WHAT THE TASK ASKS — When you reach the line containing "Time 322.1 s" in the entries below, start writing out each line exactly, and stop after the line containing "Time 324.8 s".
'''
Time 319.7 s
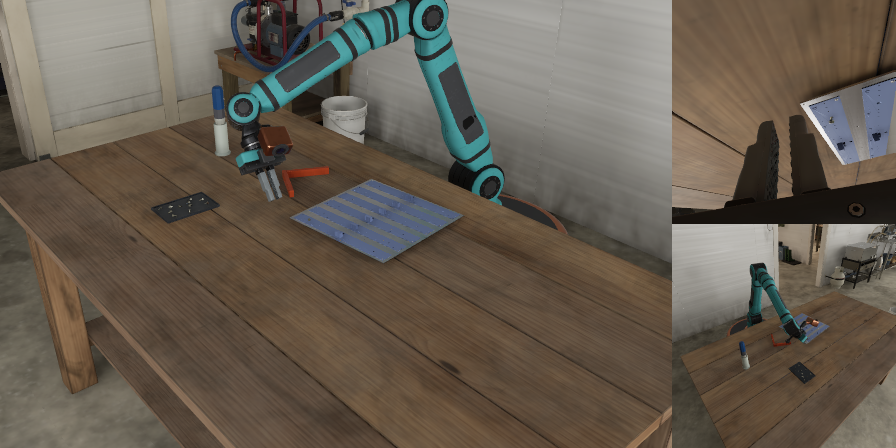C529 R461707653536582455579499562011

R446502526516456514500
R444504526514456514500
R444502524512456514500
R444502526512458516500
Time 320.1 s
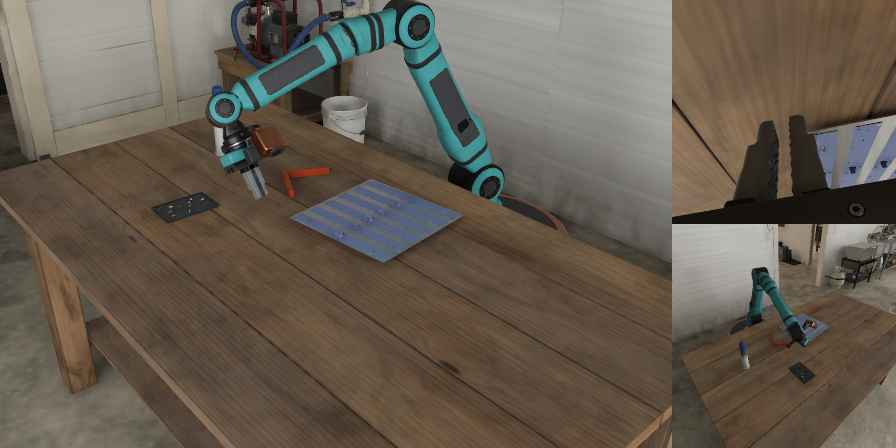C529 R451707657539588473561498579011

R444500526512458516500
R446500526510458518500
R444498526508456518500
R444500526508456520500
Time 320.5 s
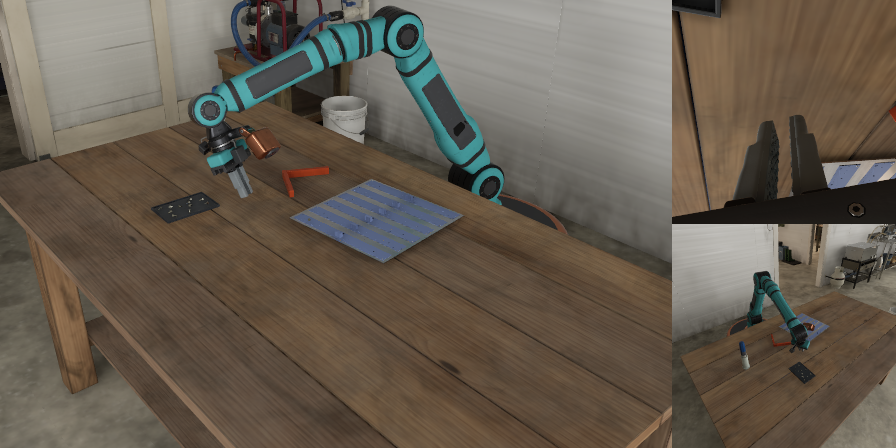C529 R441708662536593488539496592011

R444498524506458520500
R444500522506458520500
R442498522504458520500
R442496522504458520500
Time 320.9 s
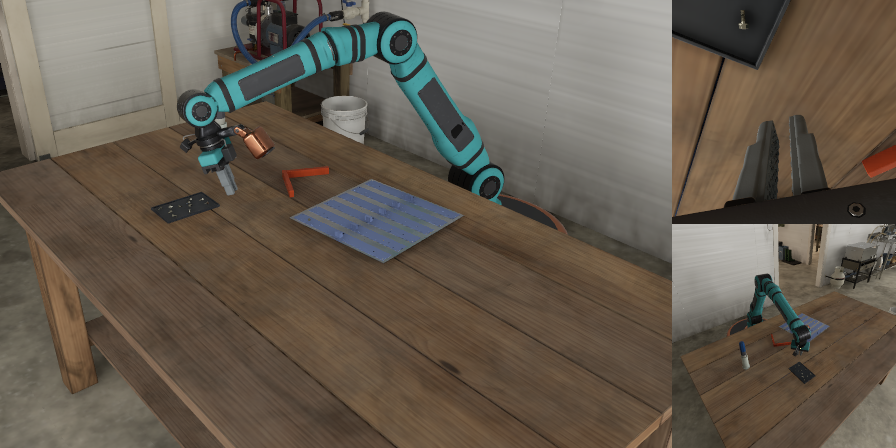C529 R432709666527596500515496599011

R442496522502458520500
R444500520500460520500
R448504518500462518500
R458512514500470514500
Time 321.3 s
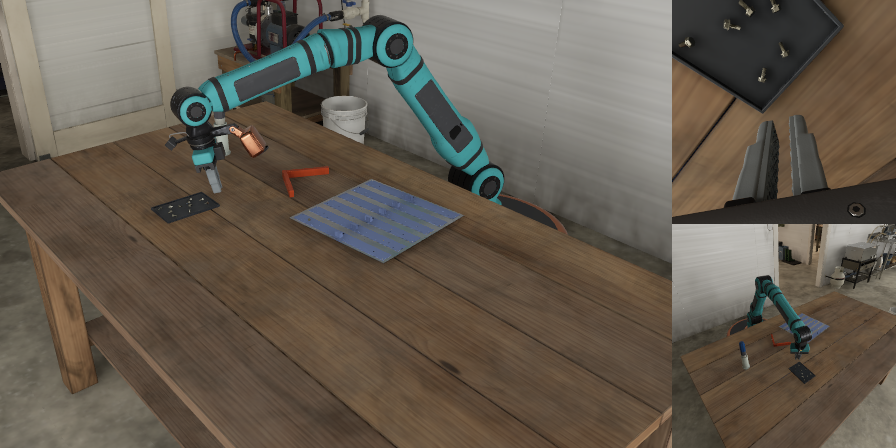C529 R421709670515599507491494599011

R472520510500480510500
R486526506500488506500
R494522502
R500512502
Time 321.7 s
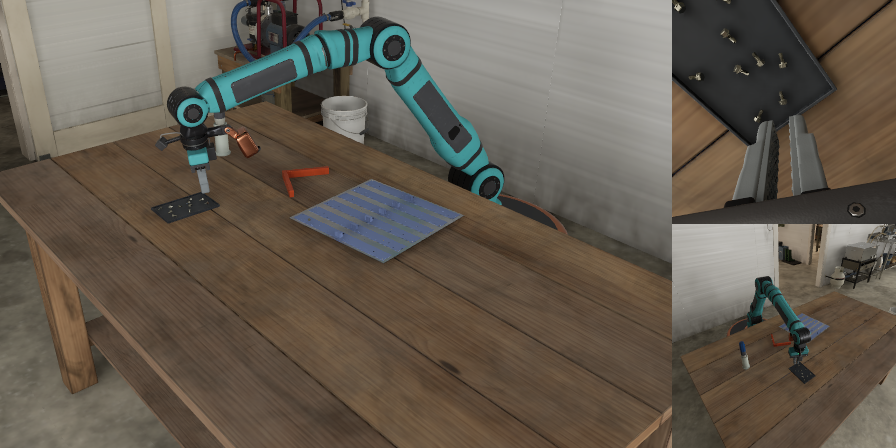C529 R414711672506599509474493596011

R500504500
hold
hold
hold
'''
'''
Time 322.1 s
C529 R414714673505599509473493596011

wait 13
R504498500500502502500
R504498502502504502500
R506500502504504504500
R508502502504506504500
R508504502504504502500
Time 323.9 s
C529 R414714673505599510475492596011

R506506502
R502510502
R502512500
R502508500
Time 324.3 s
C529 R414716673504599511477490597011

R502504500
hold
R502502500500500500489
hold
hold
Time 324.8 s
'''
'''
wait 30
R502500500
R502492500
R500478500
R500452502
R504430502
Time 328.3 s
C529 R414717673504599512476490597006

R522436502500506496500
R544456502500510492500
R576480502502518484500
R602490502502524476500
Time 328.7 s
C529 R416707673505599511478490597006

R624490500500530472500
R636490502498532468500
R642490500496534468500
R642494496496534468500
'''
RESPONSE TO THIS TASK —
Time 322.1 s
C529 R414714673505599509473493596011

wait 13
R504498500500502502500
R504498502502504502500
R506500502504504504500
R508502502504506504500
R508504502504504502500
Time 323.9 s
C529 R414714673505599510475492596011

R506506502
R502510502
R502512500
R502508500
Time 324.3 s
C529 R414716673504599511477490597011

R502504500
hold
R502502500500500500489
hold
hold
Time 324.8 s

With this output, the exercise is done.